Consequences: Users can specify any image generation model in the form without needing to know which endpoint it uses. The router handles the routing transparently. Adding new image models requires only updating the detection logic if they use a different endpoint.


ADR-008: Flask session-based auth with role caching

Status: accepted

Context: The Flask frontend needs to know the user's authentication state and role for route protection (@login_required, @admin_required) without making an extra API call on every request.
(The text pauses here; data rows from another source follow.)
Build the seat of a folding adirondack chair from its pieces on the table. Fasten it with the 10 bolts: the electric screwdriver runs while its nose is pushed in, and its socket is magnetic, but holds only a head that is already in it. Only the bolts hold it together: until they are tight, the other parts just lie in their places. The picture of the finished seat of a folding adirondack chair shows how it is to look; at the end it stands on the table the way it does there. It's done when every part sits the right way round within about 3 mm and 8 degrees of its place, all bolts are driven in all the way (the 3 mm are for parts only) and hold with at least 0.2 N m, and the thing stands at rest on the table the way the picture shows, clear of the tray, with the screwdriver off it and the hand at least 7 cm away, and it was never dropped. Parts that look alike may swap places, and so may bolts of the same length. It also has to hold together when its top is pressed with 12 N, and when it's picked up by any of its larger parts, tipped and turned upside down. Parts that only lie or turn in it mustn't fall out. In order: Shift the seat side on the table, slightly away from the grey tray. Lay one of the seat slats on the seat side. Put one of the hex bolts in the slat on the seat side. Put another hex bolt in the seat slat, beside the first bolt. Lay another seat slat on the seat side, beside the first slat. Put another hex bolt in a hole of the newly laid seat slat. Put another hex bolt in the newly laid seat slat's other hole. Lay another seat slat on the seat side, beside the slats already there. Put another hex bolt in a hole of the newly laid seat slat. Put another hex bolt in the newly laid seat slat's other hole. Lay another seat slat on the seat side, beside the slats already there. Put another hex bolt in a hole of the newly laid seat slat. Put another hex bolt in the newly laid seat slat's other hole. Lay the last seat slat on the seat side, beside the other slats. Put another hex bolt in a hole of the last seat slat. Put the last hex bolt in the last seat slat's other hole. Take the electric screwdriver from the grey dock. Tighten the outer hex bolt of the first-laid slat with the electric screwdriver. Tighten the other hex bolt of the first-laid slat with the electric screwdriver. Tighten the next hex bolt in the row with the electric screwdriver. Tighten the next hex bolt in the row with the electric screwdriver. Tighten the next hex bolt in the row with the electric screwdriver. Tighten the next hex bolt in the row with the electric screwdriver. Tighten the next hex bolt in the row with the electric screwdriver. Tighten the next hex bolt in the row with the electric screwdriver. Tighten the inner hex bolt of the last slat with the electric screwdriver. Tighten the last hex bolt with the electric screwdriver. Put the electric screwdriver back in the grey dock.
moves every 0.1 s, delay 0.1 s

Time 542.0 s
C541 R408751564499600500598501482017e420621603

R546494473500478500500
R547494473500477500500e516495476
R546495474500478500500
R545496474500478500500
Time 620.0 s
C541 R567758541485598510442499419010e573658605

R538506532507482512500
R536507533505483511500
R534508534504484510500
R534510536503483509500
Decision: Store the JWT access token, refresh token, user email, and user role in the Flask server-side session cookie after login. The @login_required decorator checks for access_token in the session. The @admin_required decorator checks session["user_role"] == "admin". This avoids an extra API call to /users/me on every request.

Consequences: The user role is cached in the session and may become stale if an admin changes a user's role while the user is logged in. The user must log out and log back in to see the updated role. This is acceptable for the expected usage pattern. The session cookie is signed (Flask's default) to prevent tampering.


ADR-009: Separate generation pages in frontend

Status: accepted

Context: The original /generate page handled text, image, and video generation in a single form, which became unwieldy as more generation types were added.

Decision: Create separate Flask routes and Jinja2 templates for each generation type: /generate/text, /generate/image, /generate/video. The /generate route redirects to /generate/text. The navigation bar includes a "Generate" dropdown with links to each sub-page. The video page uses tabs for text-to-video and image-to-video.

Consequences: Each generation type has its own URL, making it bookmarkable and shareable. The navigation is clearer with a dropdown menu. Adding new generation types (e.g., audio) follows the same pattern. The /generate redirect provides a sensible default entry point.